Some excerpts from Hodge’s “Speaker’s Lecture” are worth quoting at length …

“… I have been truly shocked by the extent of the waste we have encountered. This is not a party political point. It’s not that this Conservative- Lib-Dem Coalition is worse or better than the previous Labour Government.

“It’s not that the private sector is more efficient than the public sector.
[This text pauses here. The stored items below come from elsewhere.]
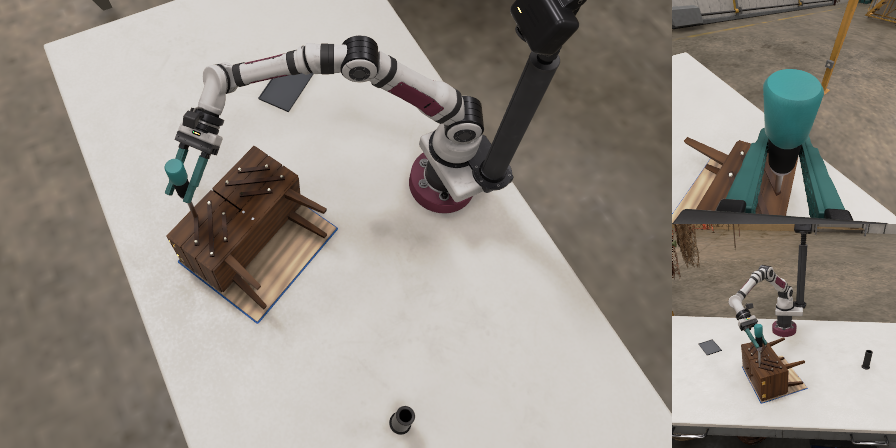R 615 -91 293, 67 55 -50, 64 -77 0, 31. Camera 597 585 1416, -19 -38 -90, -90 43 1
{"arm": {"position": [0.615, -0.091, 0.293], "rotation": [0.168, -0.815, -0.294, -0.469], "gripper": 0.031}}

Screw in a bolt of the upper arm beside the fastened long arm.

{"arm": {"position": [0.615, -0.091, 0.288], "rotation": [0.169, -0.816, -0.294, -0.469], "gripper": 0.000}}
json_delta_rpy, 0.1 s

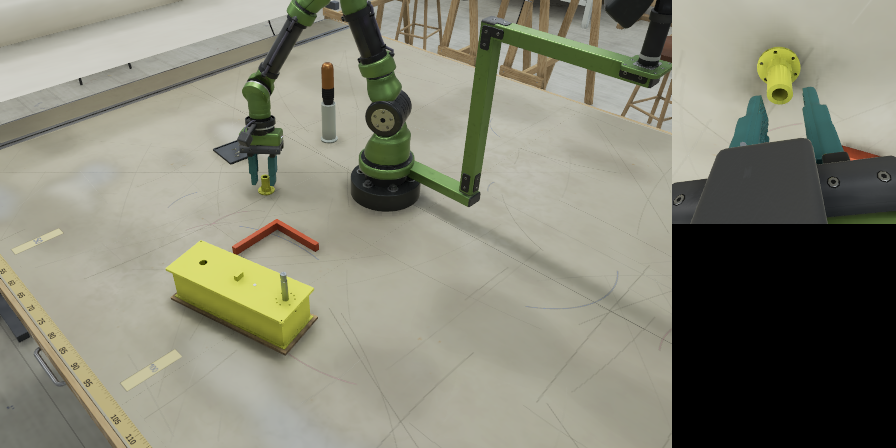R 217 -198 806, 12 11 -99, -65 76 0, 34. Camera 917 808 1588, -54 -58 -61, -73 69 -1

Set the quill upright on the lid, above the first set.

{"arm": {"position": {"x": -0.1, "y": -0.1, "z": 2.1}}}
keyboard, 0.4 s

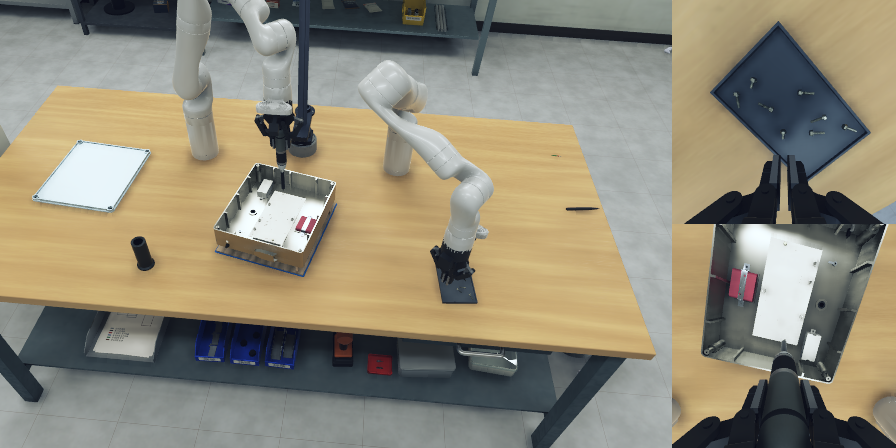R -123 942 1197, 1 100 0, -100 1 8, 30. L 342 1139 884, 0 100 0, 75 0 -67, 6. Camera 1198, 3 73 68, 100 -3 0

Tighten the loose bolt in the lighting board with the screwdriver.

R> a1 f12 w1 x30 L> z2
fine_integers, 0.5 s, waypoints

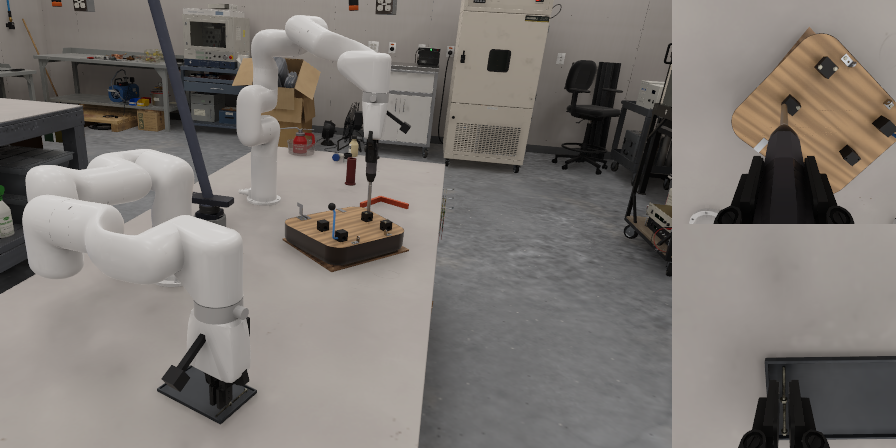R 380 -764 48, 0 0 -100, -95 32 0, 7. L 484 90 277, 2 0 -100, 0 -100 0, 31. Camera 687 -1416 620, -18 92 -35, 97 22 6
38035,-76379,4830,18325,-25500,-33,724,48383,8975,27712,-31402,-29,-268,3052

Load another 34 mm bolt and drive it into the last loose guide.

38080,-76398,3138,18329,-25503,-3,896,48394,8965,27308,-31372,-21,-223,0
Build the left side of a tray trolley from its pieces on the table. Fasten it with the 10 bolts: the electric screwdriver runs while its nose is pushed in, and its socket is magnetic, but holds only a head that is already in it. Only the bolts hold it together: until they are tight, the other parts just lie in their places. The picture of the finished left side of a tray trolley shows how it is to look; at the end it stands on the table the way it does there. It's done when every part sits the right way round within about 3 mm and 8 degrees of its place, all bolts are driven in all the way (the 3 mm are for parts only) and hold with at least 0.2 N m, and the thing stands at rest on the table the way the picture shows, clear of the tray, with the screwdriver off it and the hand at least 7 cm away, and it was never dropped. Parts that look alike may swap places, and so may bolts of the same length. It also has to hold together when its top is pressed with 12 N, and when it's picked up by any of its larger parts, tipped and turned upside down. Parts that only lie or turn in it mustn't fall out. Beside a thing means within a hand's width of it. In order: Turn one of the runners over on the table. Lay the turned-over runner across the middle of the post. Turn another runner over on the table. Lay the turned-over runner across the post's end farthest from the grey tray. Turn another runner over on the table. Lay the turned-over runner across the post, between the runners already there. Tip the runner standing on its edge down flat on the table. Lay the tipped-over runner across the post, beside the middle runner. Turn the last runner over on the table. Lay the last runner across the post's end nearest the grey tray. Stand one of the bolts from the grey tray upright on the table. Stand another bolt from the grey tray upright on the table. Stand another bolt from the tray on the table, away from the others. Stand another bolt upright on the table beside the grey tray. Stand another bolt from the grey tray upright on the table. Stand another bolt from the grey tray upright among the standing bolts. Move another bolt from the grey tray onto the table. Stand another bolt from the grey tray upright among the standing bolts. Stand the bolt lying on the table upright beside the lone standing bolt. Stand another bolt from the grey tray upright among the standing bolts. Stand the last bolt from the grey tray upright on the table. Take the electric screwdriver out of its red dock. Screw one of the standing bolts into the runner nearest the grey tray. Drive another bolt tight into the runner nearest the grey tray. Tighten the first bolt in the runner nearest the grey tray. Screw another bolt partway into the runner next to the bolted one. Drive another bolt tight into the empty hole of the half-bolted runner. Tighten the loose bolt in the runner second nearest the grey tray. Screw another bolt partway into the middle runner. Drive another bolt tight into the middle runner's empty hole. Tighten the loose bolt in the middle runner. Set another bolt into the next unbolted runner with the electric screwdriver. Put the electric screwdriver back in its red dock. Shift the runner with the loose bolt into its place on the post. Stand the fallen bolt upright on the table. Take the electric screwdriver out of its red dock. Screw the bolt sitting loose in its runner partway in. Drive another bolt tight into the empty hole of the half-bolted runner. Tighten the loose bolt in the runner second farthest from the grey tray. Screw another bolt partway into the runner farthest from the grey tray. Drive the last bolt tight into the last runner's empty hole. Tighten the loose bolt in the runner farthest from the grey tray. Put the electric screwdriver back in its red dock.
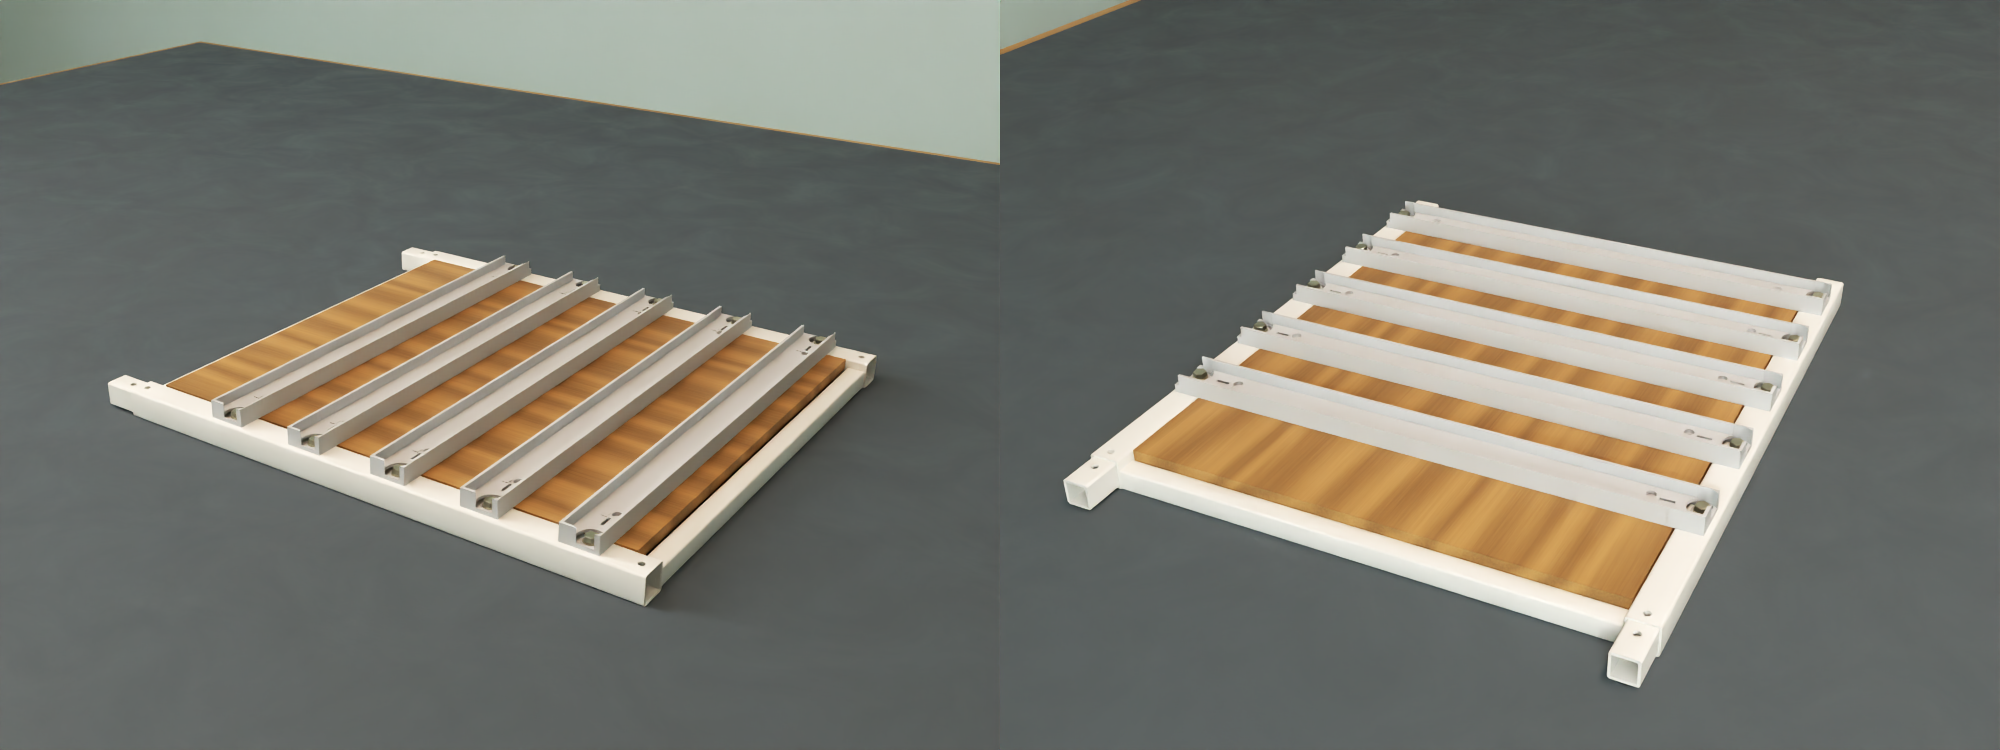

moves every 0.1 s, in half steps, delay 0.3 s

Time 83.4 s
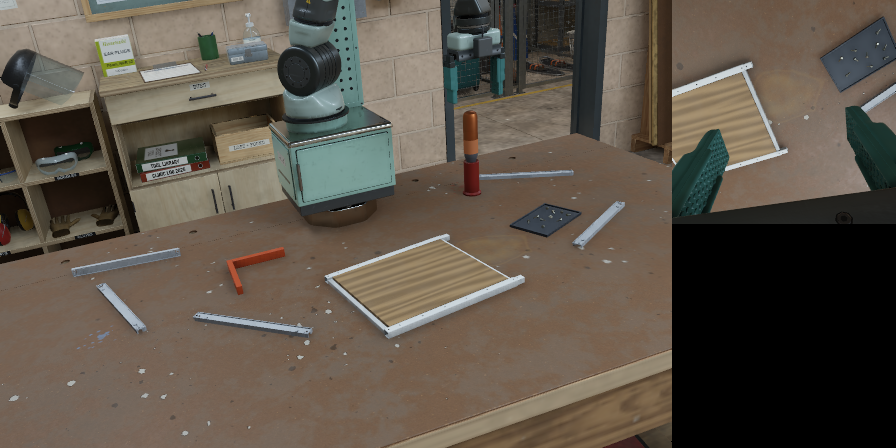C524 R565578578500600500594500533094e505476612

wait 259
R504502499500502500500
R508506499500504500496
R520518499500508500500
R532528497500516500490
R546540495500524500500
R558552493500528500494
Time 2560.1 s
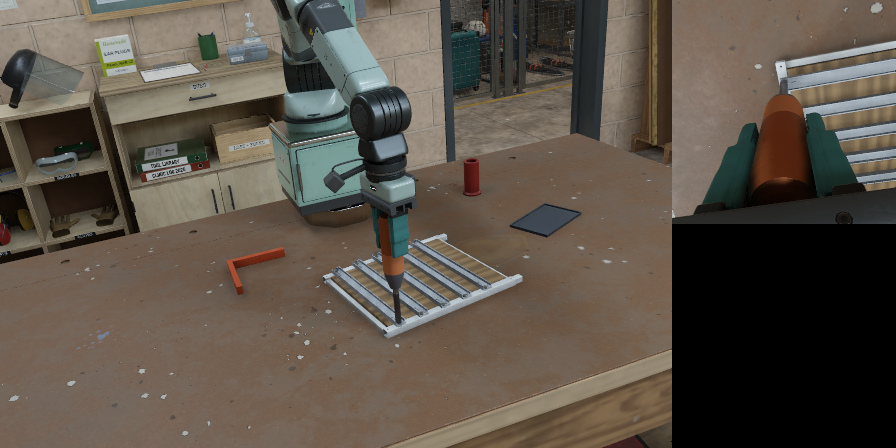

“It’s not about questioning the dedication of hundreds of thousands of public sector workers wanting to do their best… for me personally, sitting on the left of the political spectrum, I passionately believe in the power of public spending and public services to transform and equalise life chances.

“Yet if I am to ask other people to give up their money so that we can use it to secure greater equality, then I must earn their trust that I will use that money well.

“From £700m which I believe is likely to be written off with the botched attempt to introduce a politically uncontroversial benefit change with Universal Credit, to £1.6bn extra cost incurred by the previous Government in signing the contract for the Aircraft Carriers without any money in the Defence budget and then delaying its implementation; from the failure of successive Governments to tackle the many billions lost through fraud and error or IT investment, to the inability of successive Governments to deport foreign nationals who have committed crimes and ended up in our prisons, the failures are too many, they occur too often and they occur with persistent and unbroken regularity.”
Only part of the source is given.